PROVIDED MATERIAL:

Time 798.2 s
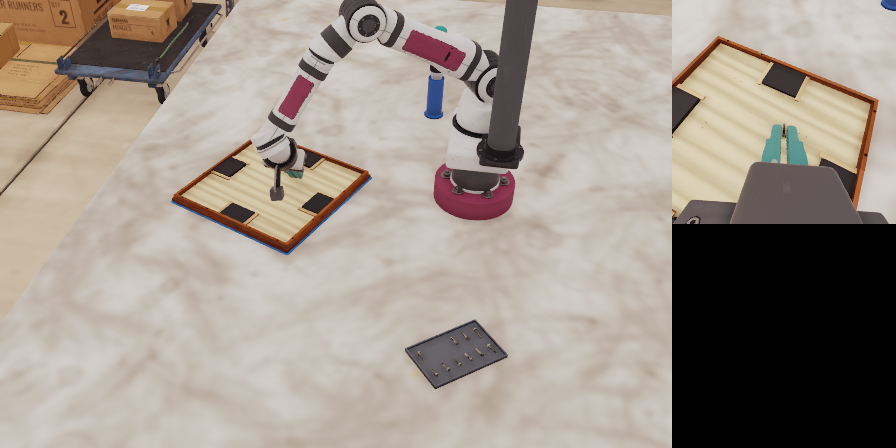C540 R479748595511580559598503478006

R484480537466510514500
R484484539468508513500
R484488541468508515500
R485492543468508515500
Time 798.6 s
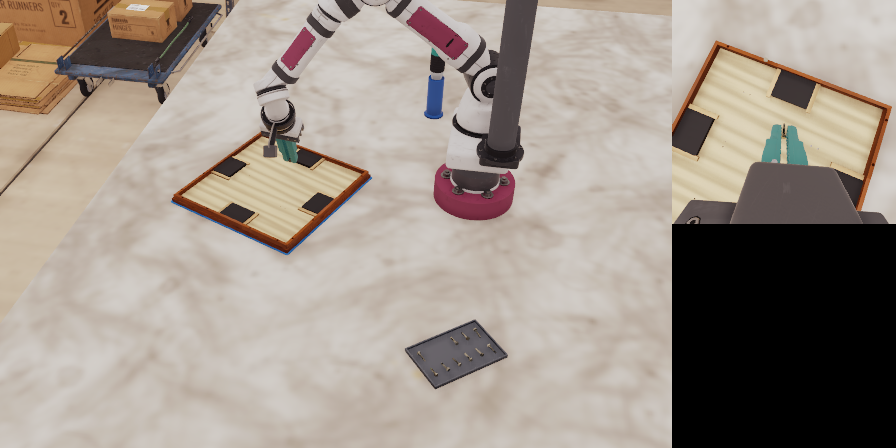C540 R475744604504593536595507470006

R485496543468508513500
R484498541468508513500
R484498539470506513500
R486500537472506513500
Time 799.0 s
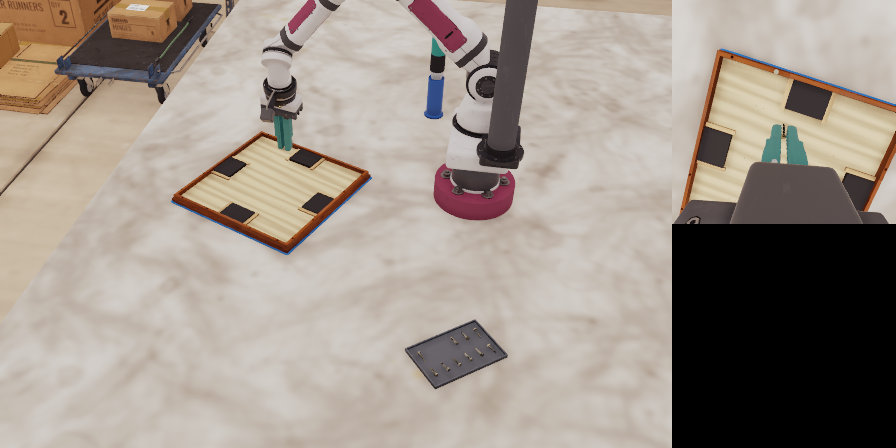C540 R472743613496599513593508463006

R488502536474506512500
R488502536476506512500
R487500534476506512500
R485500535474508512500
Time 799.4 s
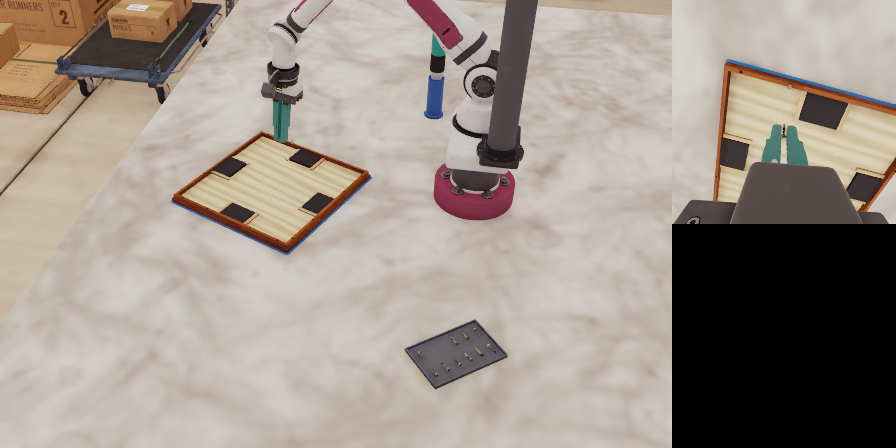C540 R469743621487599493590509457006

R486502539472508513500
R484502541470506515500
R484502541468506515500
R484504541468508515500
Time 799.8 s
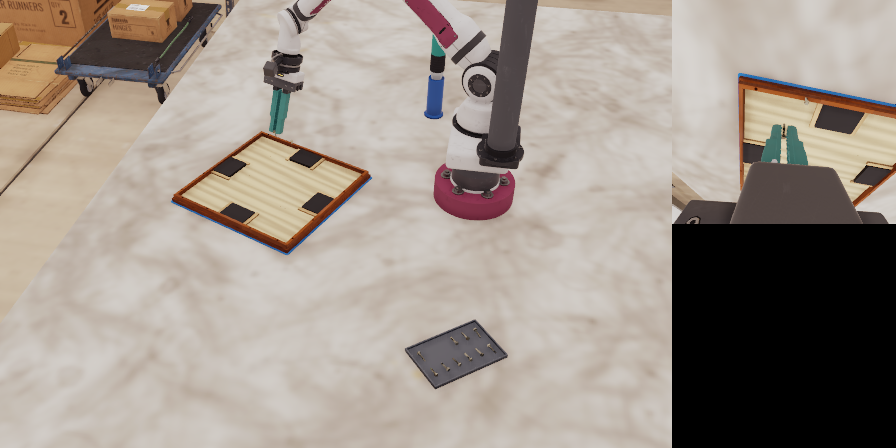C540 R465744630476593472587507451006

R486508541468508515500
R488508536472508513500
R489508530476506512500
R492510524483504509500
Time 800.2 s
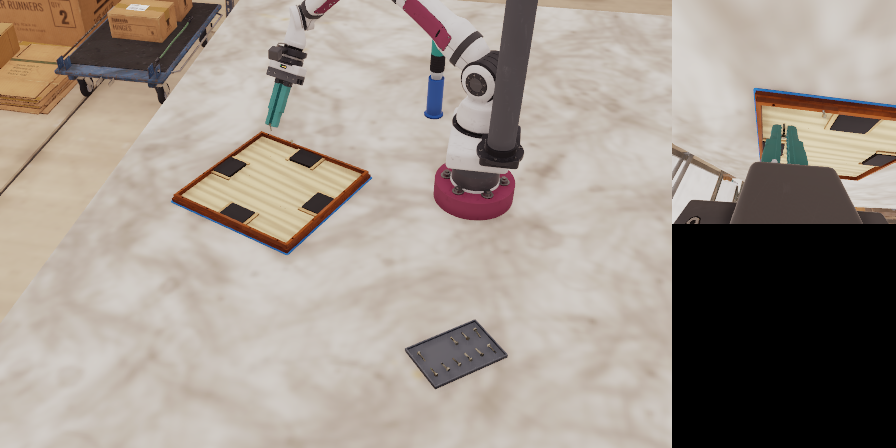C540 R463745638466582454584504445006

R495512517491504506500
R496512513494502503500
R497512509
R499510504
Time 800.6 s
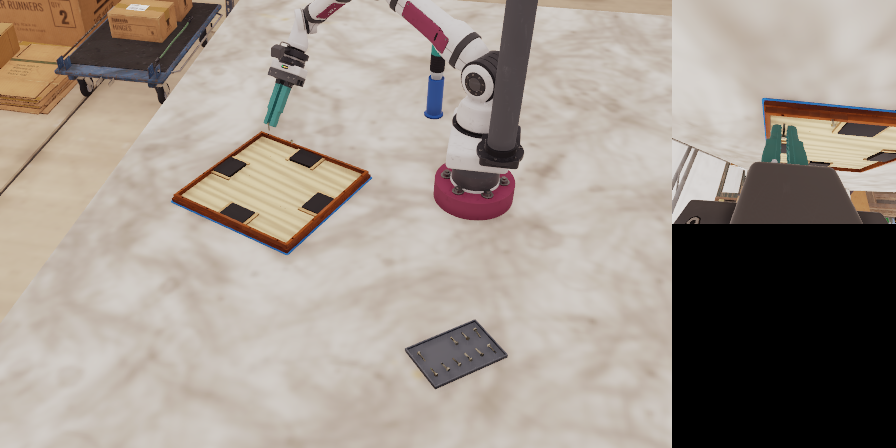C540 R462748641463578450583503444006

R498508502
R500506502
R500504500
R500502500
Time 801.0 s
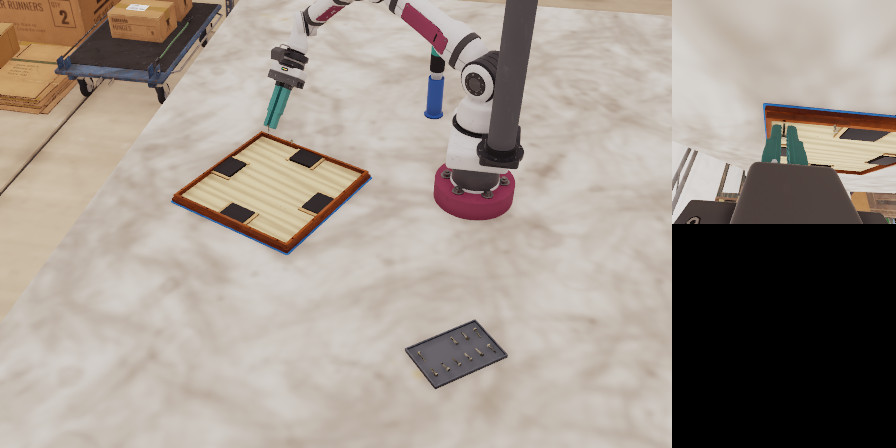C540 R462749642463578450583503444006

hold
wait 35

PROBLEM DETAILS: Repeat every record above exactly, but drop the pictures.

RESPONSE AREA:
Time 798.2 s
C540 R479748595511580559598503478006

R484480537466510514500
R484484539468508513500
R484488541468508515500
R485492543468508515500
Time 798.6 s
C540 R475744604504593536595507470006

R485496543468508513500
R484498541468508513500
R484498539470506513500
R486500537472506513500
Time 799.0 s
C540 R472743613496599513593508463006

R488502536474506512500
R488502536476506512500
R487500534476506512500
R485500535474508512500
Time 799.4 s
C540 R469743621487599493590509457006

R486502539472508513500
R484502541470506515500
R484502541468506515500
R484504541468508515500
Time 799.8 s
C540 R465744630476593472587507451006

R486508541468508515500
R488508536472508513500
R489508530476506512500
R492510524483504509500
Time 800.2 s
C540 R463745638466582454584504445006

R495512517491504506500
R496512513494502503500
R497512509
R499510504
Time 800.6 s
C540 R462748641463578450583503444006

R498508502
R500506502
R500504500
R500502500
Time 801.0 s
C540 R462749642463578450583503444006

hold
wait 35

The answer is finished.